China and the U.S. have been negotiating over trade as President Donald Trump pushes the Asian nation to cede greater access to American exporters to help address a $347 billion deficit. The so-called 100-day talks due to end July 16 have been marred by North Korea’s testing of an intercontinental ballistic missile last week.
Global trade, measured by volume of goods and services, is set to expand 3.8 percent this year and accelerate to 3.9 percent in 2018, according to projections by the International Monetary Fund. Global trade probably rose 2.2 percent last year, the slowest pace since 2009.
Cosco currently has a market share of 8.4 percent while Orient Overseas has 3.2 percent, according to Alphaliner. Their combined 11.6 percent share would make the merged entity the third-biggest container-shipping company, overtaking CMA CGM with 11.2 percent, according to the shipping data provider. The enlarged company will operate more than 400 vessels with capacity exceeding 2.9 million twenty-foot equivalent units, including order book.

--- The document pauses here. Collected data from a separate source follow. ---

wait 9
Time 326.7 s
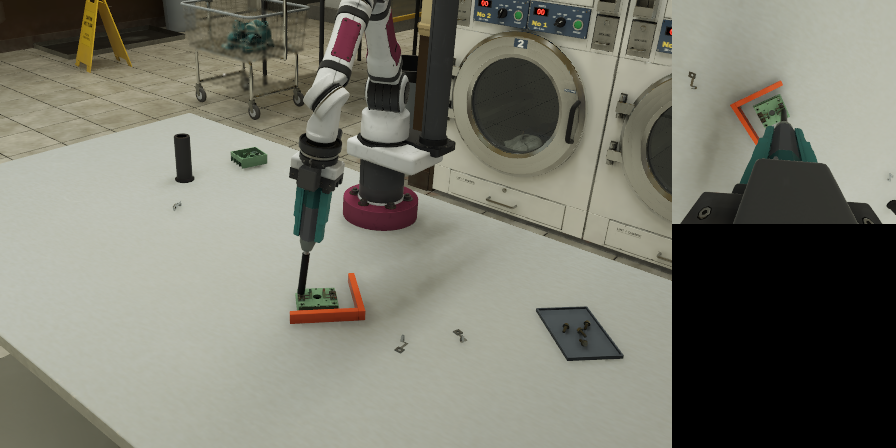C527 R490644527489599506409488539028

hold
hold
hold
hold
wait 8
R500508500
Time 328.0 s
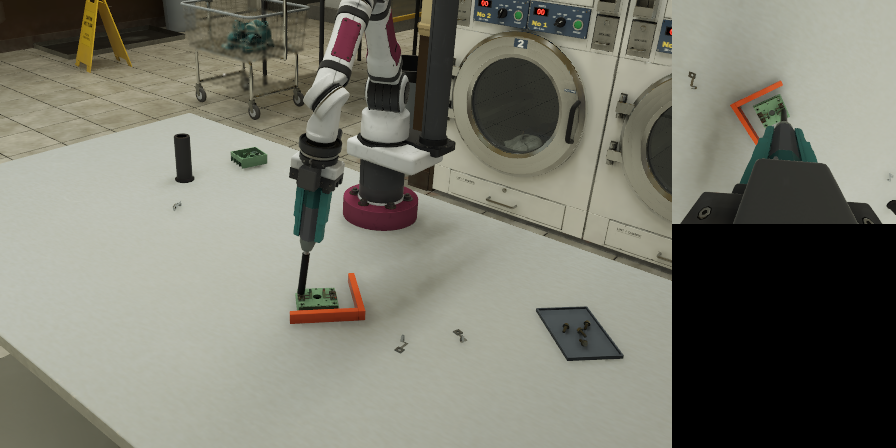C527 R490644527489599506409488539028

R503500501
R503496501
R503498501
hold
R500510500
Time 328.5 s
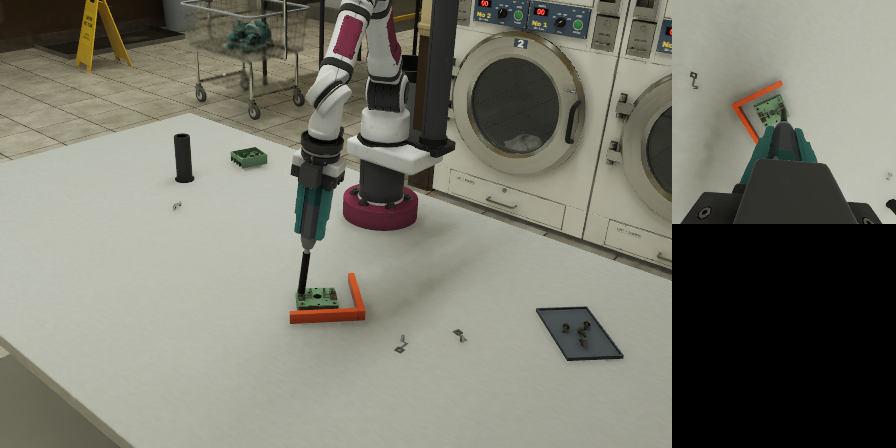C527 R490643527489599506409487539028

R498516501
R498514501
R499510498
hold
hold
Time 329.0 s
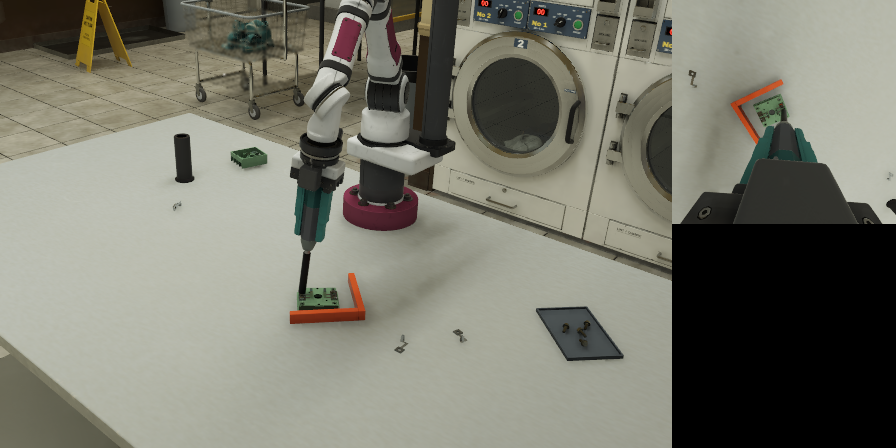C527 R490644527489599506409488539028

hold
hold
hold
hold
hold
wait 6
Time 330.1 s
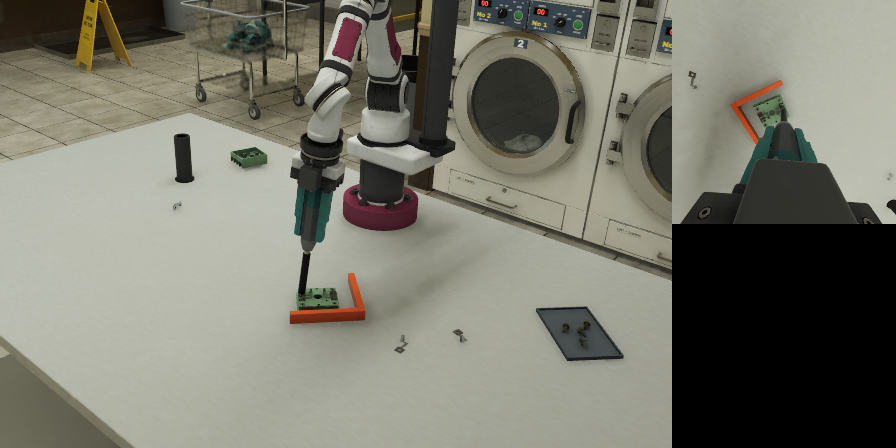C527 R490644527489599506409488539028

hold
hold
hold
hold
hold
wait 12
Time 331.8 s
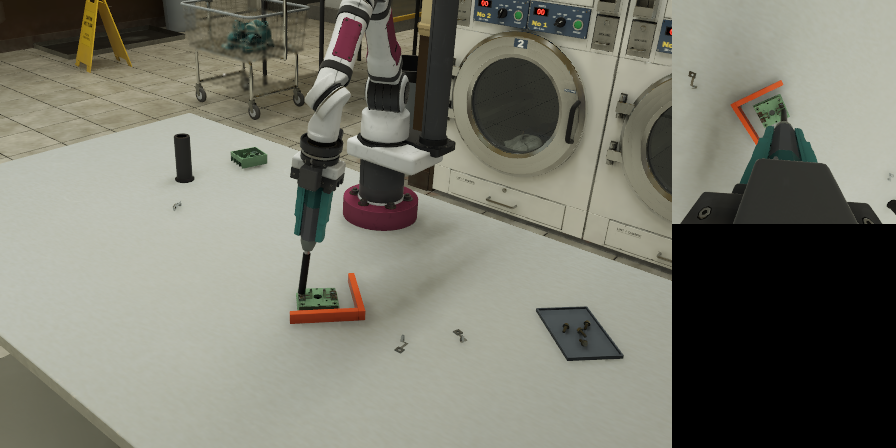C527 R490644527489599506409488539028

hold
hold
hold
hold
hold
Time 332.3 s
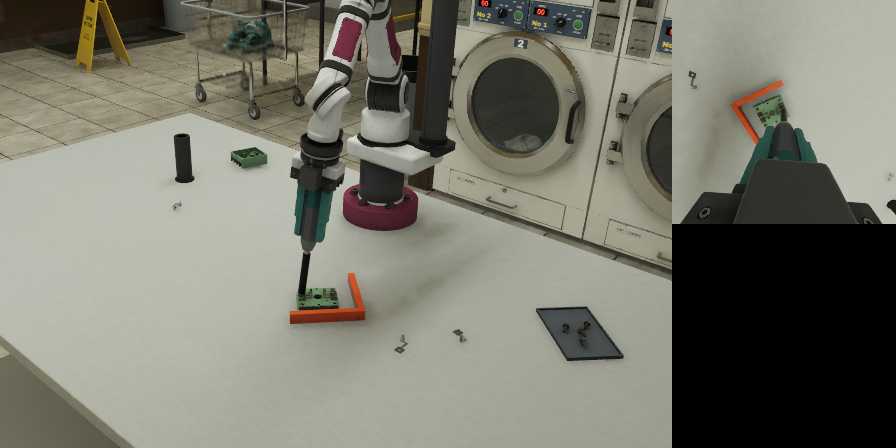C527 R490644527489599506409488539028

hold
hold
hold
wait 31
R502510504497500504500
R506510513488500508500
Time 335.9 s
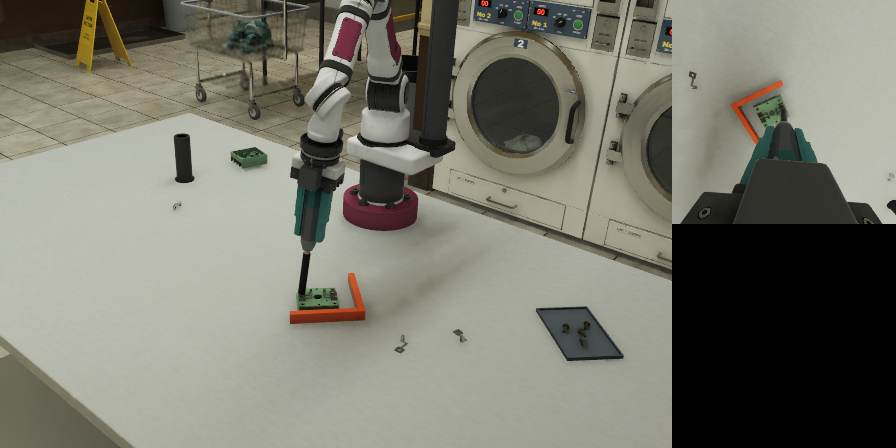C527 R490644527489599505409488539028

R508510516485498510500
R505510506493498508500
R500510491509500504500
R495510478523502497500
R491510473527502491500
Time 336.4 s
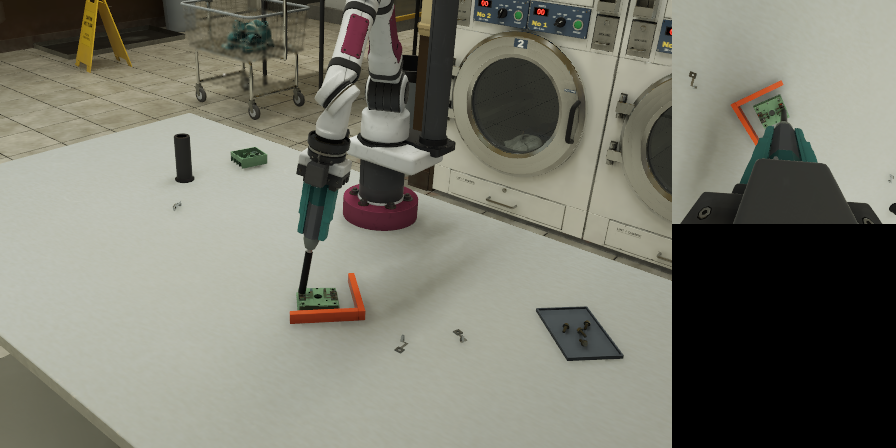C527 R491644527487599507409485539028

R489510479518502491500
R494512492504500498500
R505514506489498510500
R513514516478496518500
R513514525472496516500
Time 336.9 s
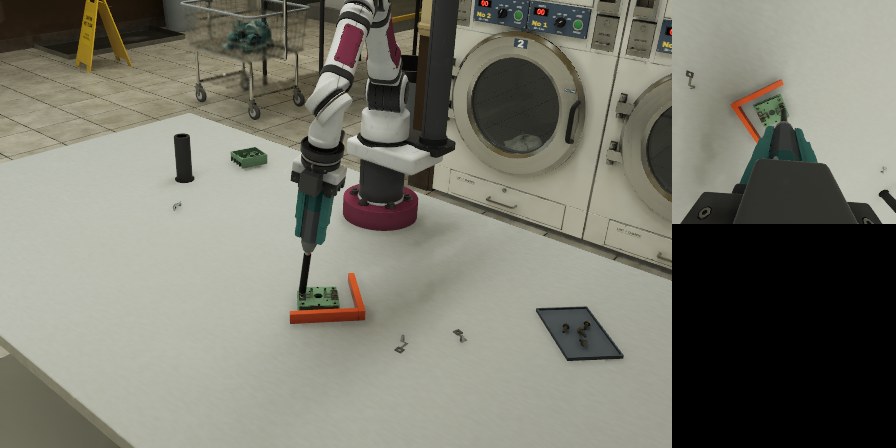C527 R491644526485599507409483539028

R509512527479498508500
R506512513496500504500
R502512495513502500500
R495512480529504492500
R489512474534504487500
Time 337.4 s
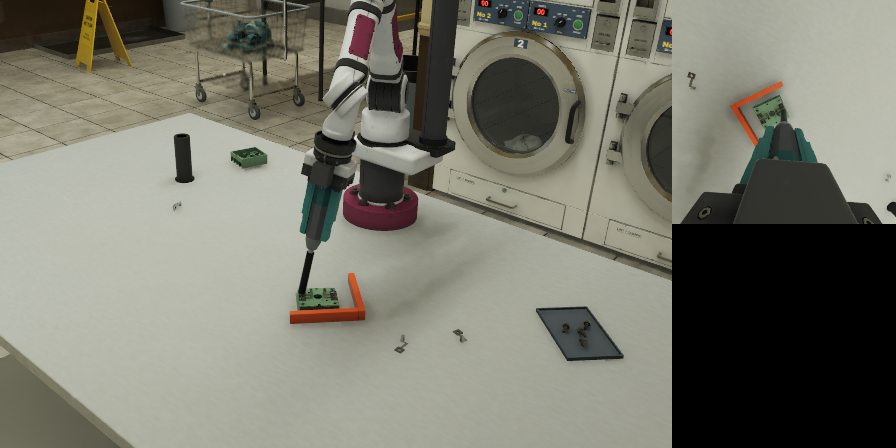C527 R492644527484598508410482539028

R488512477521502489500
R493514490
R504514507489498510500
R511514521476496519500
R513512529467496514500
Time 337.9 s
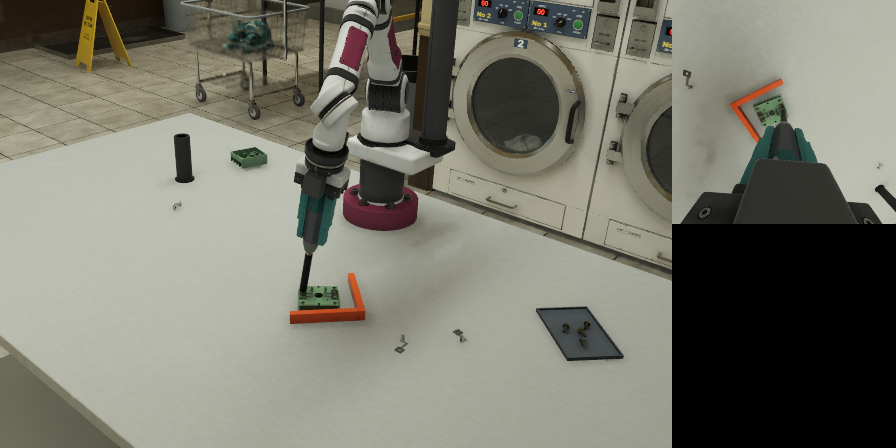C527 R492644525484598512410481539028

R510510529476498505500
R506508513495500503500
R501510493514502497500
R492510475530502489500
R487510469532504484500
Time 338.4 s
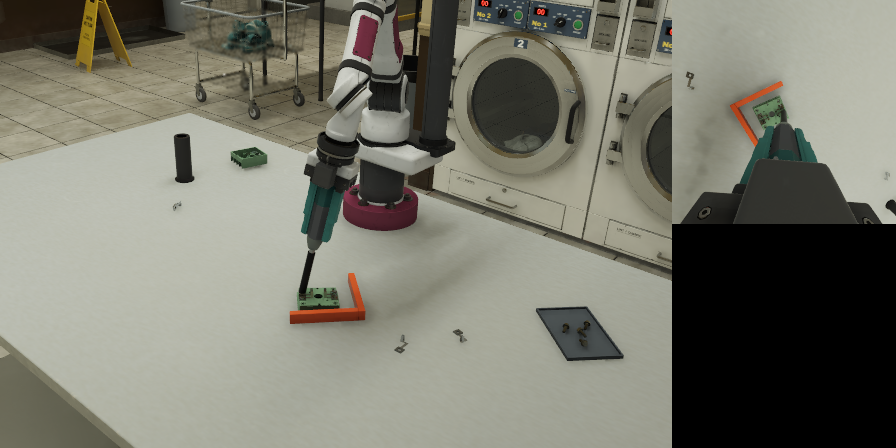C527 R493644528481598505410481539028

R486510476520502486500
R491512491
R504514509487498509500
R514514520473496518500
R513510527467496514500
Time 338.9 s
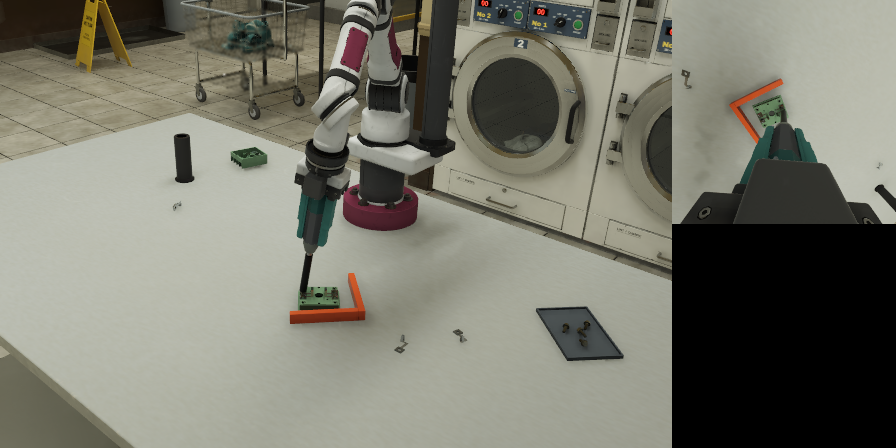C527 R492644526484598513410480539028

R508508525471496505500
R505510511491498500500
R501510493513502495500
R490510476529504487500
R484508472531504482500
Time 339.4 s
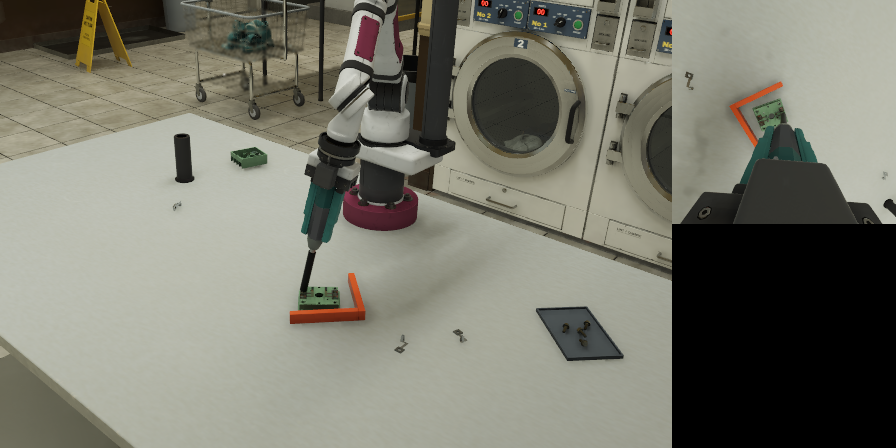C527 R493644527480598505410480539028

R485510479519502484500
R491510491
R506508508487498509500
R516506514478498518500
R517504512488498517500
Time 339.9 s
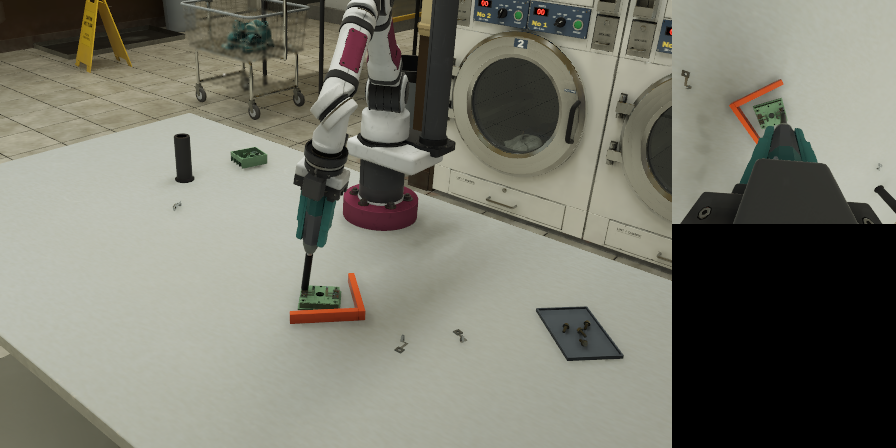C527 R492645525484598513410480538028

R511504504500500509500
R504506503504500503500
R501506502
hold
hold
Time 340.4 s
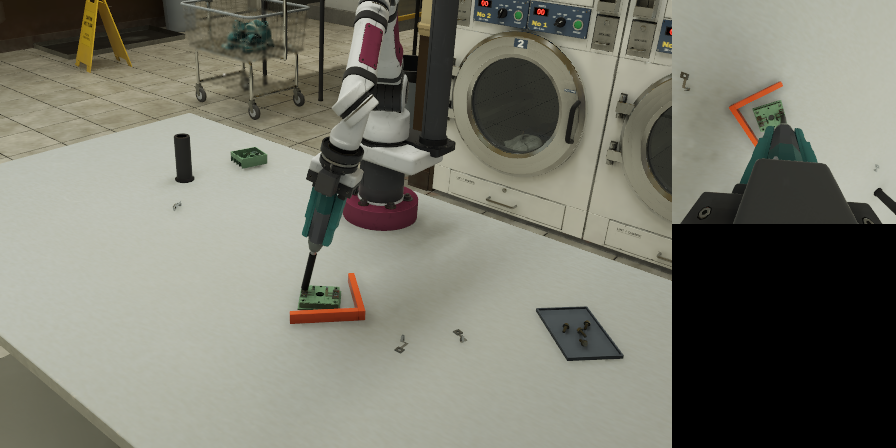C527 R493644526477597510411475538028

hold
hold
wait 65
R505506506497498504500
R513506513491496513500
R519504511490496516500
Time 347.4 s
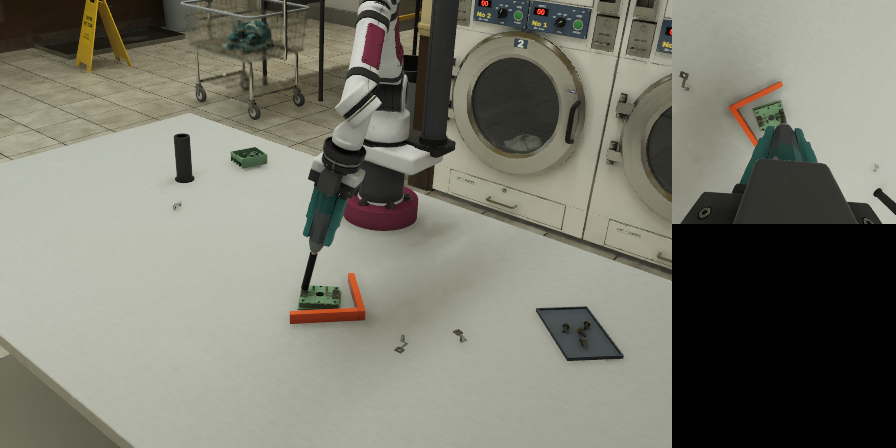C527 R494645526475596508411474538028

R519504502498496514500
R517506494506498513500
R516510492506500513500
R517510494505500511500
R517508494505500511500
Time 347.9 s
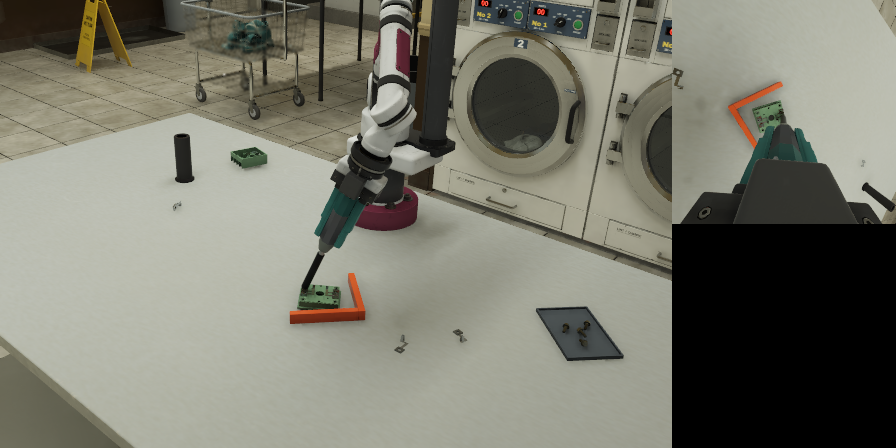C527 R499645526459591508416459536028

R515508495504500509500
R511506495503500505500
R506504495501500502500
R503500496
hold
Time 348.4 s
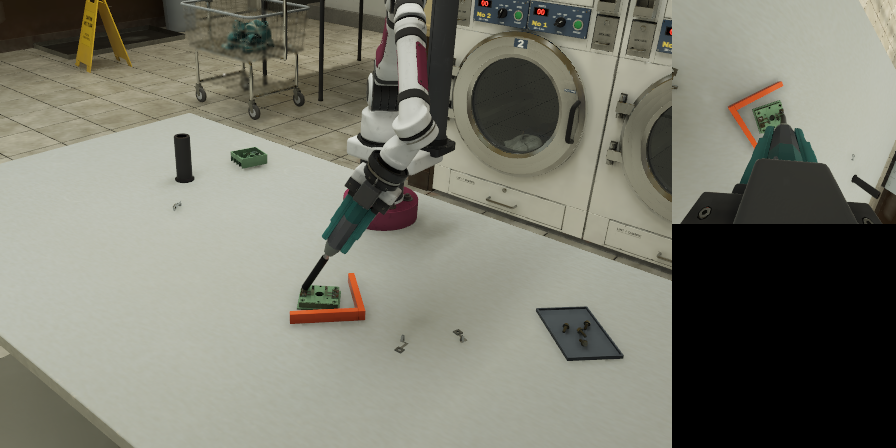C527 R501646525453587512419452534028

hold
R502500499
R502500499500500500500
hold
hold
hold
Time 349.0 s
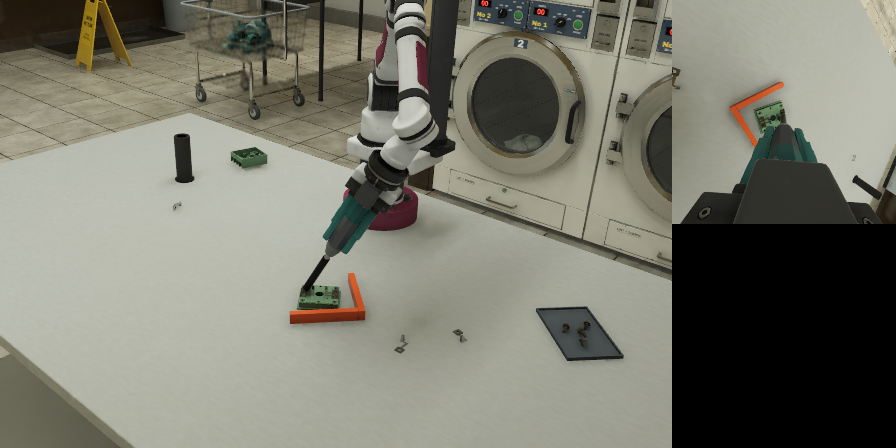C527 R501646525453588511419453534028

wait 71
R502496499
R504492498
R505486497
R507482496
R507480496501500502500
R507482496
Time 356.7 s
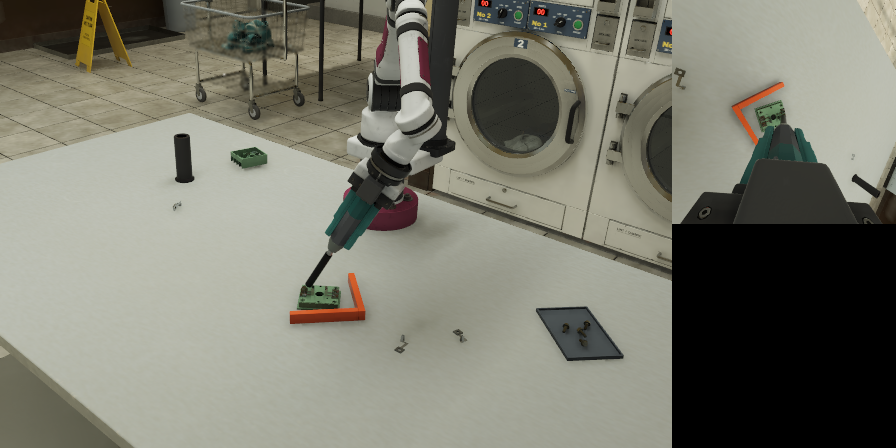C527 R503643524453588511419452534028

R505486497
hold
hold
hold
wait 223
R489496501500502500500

“That is the example of a sudden new competitive challenge and we have to react and move quickly against that,” said Jeremy Nixon, chief executive officer of Ocean Network Express Pte., the operating company for the combined container business of Japan’s three biggest shipping lines.
The industry is “fragmented ” and consolidation can help transform the business for the benefit of customers, Maersk, the world’s biggest container operator, said Monday in reaction to Cosco’s takeover. A representative for Hyundai Merchant said the company is “closely monitoring to see how this development will impact the industry.”
Yildirim Holding AS is seeking buyers for its stake in CMA CGM as the family-owned Turkish company looks to acquire Ports America Holdings Inc., a terminal operator.
Earnings of shipping companies will improve in the second half of the year “driven by higher trans-Pacific annual contracts,” said Andrew Lee, an analyst at Jefferies in Hong Kong. Cosco said in a filing last week that it expects to turn profitable in the first half of 2017, with a net income of 1.85 billion yuan ($272 million) versus a loss of 7.2 billion yuan a year earlier.